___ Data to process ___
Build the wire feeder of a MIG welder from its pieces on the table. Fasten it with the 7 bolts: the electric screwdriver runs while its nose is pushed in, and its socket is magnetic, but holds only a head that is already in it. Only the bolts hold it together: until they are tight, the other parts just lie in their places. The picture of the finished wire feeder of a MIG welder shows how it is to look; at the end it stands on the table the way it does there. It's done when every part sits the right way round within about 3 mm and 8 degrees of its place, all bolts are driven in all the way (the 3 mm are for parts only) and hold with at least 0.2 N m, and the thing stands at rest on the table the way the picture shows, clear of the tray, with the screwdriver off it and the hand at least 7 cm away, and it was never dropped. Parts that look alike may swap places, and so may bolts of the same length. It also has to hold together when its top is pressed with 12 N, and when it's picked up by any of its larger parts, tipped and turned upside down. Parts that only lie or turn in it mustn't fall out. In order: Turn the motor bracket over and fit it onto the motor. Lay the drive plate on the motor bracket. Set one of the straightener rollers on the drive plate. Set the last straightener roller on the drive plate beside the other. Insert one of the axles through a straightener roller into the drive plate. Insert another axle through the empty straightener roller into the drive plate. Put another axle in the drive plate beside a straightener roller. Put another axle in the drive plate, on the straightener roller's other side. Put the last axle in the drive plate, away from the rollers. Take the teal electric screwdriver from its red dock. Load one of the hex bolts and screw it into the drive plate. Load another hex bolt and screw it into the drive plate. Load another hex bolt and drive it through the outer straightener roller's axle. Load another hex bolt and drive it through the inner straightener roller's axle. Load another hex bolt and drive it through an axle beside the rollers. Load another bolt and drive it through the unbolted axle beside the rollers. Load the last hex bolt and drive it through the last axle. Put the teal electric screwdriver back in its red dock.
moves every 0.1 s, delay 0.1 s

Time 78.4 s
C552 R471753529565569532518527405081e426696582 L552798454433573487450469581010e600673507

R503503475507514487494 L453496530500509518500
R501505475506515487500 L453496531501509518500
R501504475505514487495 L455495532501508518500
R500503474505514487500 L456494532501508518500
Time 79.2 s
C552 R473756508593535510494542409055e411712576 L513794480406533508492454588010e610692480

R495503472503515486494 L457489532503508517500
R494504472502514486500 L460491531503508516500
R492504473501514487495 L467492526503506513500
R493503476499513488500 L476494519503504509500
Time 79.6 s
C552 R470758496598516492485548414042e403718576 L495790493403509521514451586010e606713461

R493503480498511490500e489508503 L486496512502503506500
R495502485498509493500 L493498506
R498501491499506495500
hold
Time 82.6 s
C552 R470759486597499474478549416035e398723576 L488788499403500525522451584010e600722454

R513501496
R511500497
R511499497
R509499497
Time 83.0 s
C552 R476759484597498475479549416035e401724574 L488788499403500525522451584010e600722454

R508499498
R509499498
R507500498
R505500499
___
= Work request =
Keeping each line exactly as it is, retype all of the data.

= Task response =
Build the wire feeder of a MIG welder from its pieces on the table. Fasten it with the 7 bolts: the electric screwdriver runs while its nose is pushed in, and its socket is magnetic, but holds only a head that is already in it. Only the bolts hold it together: until they are tight, the other parts just lie in their places. The picture of the finished wire feeder of a MIG welder shows how it is to look; at the end it stands on the table the way it does there. It's done when every part sits the right way round within about 3 mm and 8 degrees of its place, all bolts are driven in all the way (the 3 mm are for parts only) and hold with at least 0.2 N m, and the thing stands at rest on the table the way the picture shows, clear of the tray, with the screwdriver off it and the hand at least 7 cm away, and it was never dropped. Parts that look alike may swap places, and so may bolts of the same length. It also has to hold together when its top is pressed with 12 N, and when it's picked up by any of its larger parts, tipped and turned upside down. Parts that only lie or turn in it mustn't fall out. In order: Turn the motor bracket over and fit it onto the motor. Lay the drive plate on the motor bracket. Set one of the straightener rollers on the drive plate. Set the last straightener roller on the drive plate beside the other. Insert one of the axles through a straightener roller into the drive plate. Insert another axle through the empty straightener roller into the drive plate. Put another axle in the drive plate beside a straightener roller. Put another axle in the drive plate, on the straightener roller's other side. Put the last axle in the drive plate, away from the rollers. Take the teal electric screwdriver from its red dock. Load one of the hex bolts and screw it into the drive plate. Load another hex bolt and screw it into the drive plate. Load another hex bolt and drive it through the outer straightener roller's axle. Load another hex bolt and drive it through the inner straightener roller's axle. Load another hex bolt and drive it through an axle beside the rollers. Load another bolt and drive it through the unbolted axle beside the rollers. Load the last hex bolt and drive it through the last axle. Put the teal electric screwdriver back in its red dock.
moves every 0.1 s, delay 0.1 s

Time 78.4 s
C552 R471753529565569532518527405081e426696582 L552798454433573487450469581010e600673507

R503503475507514487494 L453496530500509518500
R501505475506515487500 L453496531501509518500
R501504475505514487495 L455495532501508518500
R500503474505514487500 L456494532501508518500
Time 79.2 s
C552 R473756508593535510494542409055e411712576 L513794480406533508492454588010e610692480

R495503472503515486494 L457489532503508517500
R494504472502514486500 L460491531503508516500
R492504473501514487495 L467492526503506513500
R493503476499513488500 L476494519503504509500
Time 79.6 s
C552 R470758496598516492485548414042e403718576 L495790493403509521514451586010e606713461

R493503480498511490500e489508503 L486496512502503506500
R495502485498509493500 L493498506
R498501491499506495500
hold
Time 82.6 s
C552 R470759486597499474478549416035e398723576 L488788499403500525522451584010e600722454

R513501496
R511500497
R511499497
R509499497
Time 83.0 s
C552 R476759484597498475479549416035e401724574 L488788499403500525522451584010e600722454

R508499498
R509499498
R507500498
R505500499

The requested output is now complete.